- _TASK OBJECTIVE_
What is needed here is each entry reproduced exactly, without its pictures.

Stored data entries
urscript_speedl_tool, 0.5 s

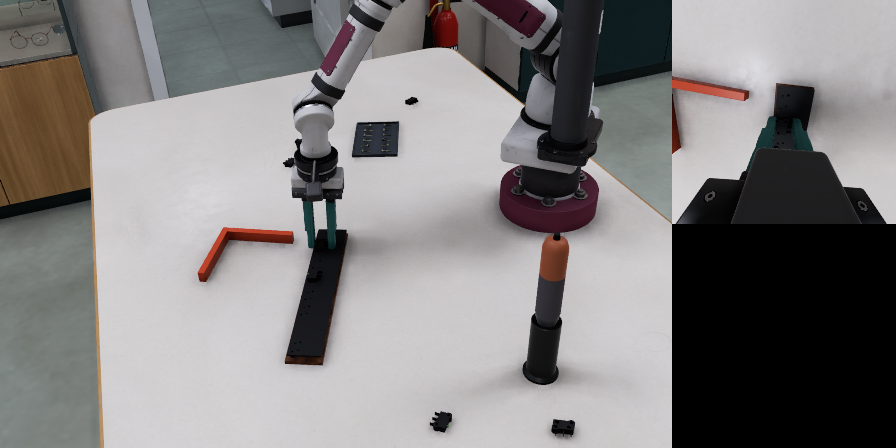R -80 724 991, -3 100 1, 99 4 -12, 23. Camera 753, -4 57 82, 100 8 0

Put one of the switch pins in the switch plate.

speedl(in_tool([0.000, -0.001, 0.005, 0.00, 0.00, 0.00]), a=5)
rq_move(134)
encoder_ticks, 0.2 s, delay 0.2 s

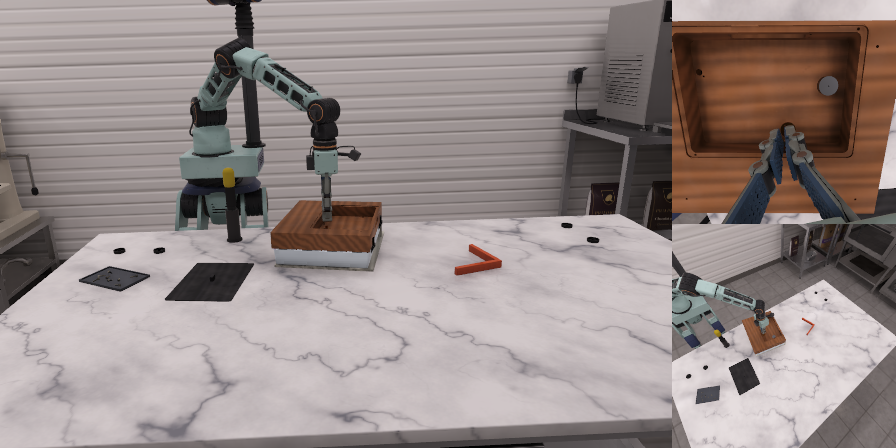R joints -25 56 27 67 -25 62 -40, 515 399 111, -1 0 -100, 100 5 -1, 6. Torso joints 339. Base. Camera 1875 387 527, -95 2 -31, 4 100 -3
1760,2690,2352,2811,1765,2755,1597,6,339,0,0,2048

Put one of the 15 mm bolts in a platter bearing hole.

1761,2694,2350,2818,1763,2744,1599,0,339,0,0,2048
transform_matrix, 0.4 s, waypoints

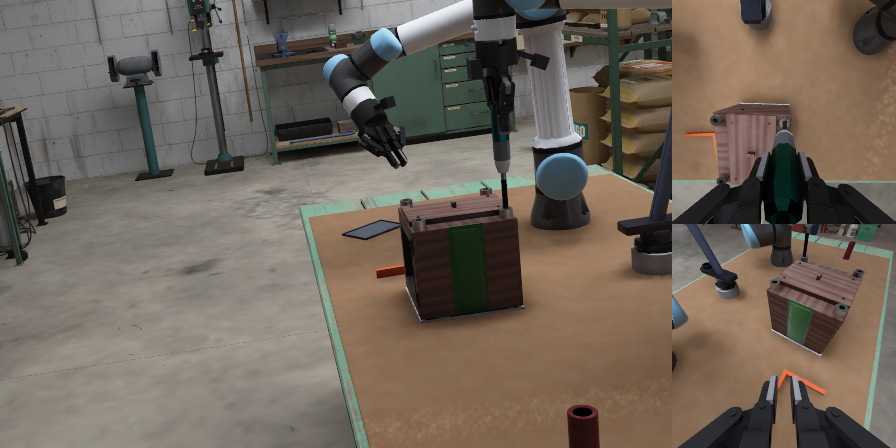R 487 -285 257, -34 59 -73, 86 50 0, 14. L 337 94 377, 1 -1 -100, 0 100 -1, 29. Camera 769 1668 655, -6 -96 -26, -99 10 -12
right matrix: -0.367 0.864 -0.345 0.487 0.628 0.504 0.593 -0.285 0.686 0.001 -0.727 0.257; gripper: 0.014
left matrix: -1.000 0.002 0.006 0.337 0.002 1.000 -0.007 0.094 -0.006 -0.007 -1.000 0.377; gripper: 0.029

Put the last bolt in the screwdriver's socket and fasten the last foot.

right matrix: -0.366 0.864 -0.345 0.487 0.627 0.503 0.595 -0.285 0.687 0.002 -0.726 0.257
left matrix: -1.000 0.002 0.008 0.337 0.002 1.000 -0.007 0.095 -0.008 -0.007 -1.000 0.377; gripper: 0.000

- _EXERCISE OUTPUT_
urscript_speedl_tool, 0.5 s

R -80 724 991, -3 100 1, 99 4 -12, 23. Camera 753, -4 57 82, 100 8 0

Put one of the switch pins in the switch plate.

speedl(in_tool([0.000, -0.001, 0.005, 0.00, 0.00, 0.00]), a=5)
rq_move(134)
encoder_ticks, 0.2 s, delay 0.2 s

R joints -25 56 27 67 -25 62 -40, 515 399 111, -1 0 -100, 100 5 -1, 6. Torso joints 339. Base. Camera 1875 387 527, -95 2 -31, 4 100 -3
1760,2690,2352,2811,1765,2755,1597,6,339,0,0,2048

Put one of the 15 mm bolts in a platter bearing hole.

1761,2694,2350,2818,1763,2744,1599,0,339,0,0,2048
transform_matrix, 0.4 s, waypoints

R 487 -285 257, -34 59 -73, 86 50 0, 14. L 337 94 377, 1 -1 -100, 0 100 -1, 29. Camera 769 1668 655, -6 -96 -26, -99 10 -12
right matrix: -0.367 0.864 -0.345 0.487 0.628 0.504 0.593 -0.285 0.686 0.001 -0.727 0.257; gripper: 0.014
left matrix: -1.000 0.002 0.006 0.337 0.002 1.000 -0.007 0.094 -0.006 -0.007 -1.000 0.377; gripper: 0.029

Put the last bolt in the screwdriver's socket and fasten the last foot.

right matrix: -0.366 0.864 -0.345 0.487 0.627 0.503 0.595 -0.285 0.687 0.002 -0.726 0.257
left matrix: -1.000 0.002 0.008 0.337 0.002 1.000 -0.007 0.095 -0.008 -0.007 -1.000 0.377; gripper: 0.000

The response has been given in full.